• The Proposition is pleased to present five years, a group show from a selection of artists who have all had solo exhibitions with the gallery since opening in 2002. The work is mostly small in dimension, with an emphasis on figurative portraiture. Through different methods of practice, and using a range of media, these artists comment on identity via circumstance, while managing to maintain a light optimism.

    Catherine Brooks’ work centers on gender identity and the acts of exhibition and voyeurism. Her small paintings pop with texture, a bold use of color and the vibrant personalities of her subjects. Through the women she portrays, in their playful, revealing poses, Brooks makes the forbidden tantalizing while exploring fringe cultures of society.
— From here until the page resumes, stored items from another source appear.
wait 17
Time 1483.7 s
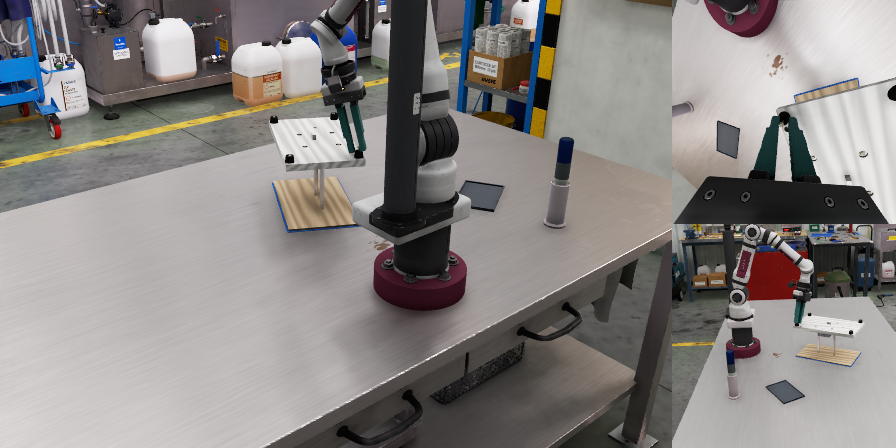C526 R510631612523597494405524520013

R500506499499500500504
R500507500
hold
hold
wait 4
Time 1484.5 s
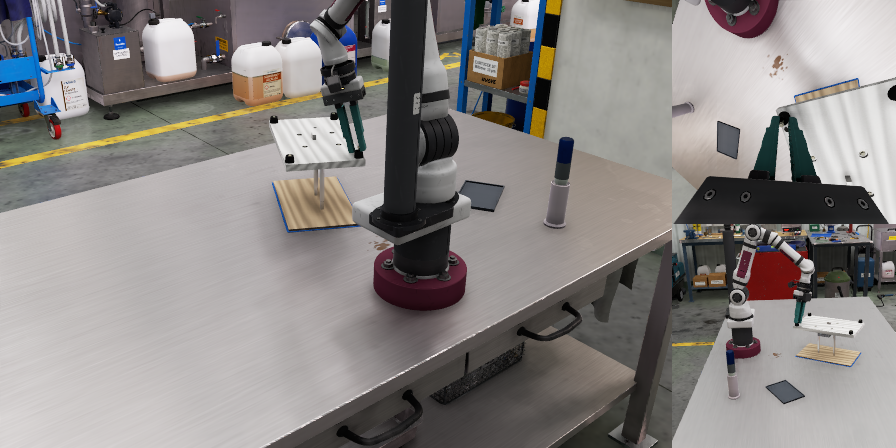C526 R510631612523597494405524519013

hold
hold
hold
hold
    The patchwork imagery in Tim Evans’ paintings and the process that he undergoes to create the wax and acrylic works reveal his manga and anime influences. Through his own imagination and editing of source material, Evans creates unique layered paintings on mylar and canvas that result in a collaged rush of stimulus.

    Allison Hawkins’ intimate drawings appear delicate, but within the calm landscapes lie a veiled intensity. A sense of nostalgia pervades her quiet scenes and portraits, which often involve Native American mysticism and sage creatures. The soft washes of color and inky renderings mark the artist’s own recollections and explorations from her childhood.
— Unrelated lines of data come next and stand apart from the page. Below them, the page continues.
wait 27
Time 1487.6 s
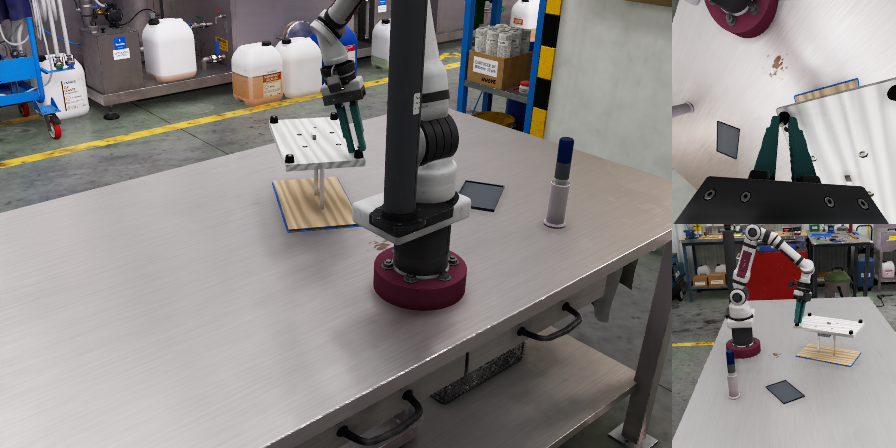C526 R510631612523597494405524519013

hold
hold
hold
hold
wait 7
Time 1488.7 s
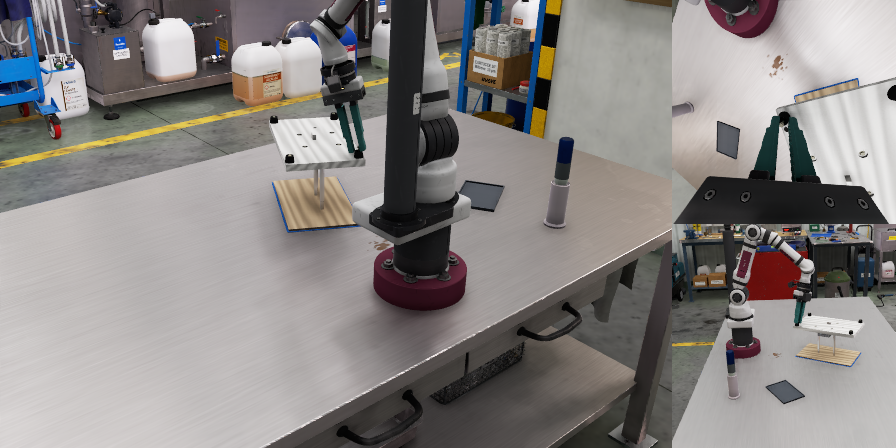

    Kyung Jeon involves mischievous fairies in a tempting style that draws the viewer in to notice the intricacies of her sprawling stories, which often entail darker subject matter. Against the textured backdrop of rice paper on canvas, acts unfold from the innocuous to the twisted, making statements on socially prescribed notions of conduct and traditions.

    Mike Park deals with anxiety and sexual inhibition through his autobiographical work. The pastel hues of his polymer coated acrylic paintings and whimsical illustrations distract from the wayward behavior of his characters. The blending of several narratives, some playful and others more sinister, reflect on forlorn identity.

    Dane Patterson’s tightly rendered graphite drawings depict unusual yet ordinary circumstances, which are based on his photographs of staged scenes. The results, while providing little insight into the curiously covered and displaced figures, border the humorous and surreal.

    The figures in Balint Zsako’s succinct works – linked with machines, dismembered, or planted in the earth, interpret relationships and transience through a bold, illustrative style. Playful and perverse, Zsako manages to balance extreme imagery with a seemingly blithe approach.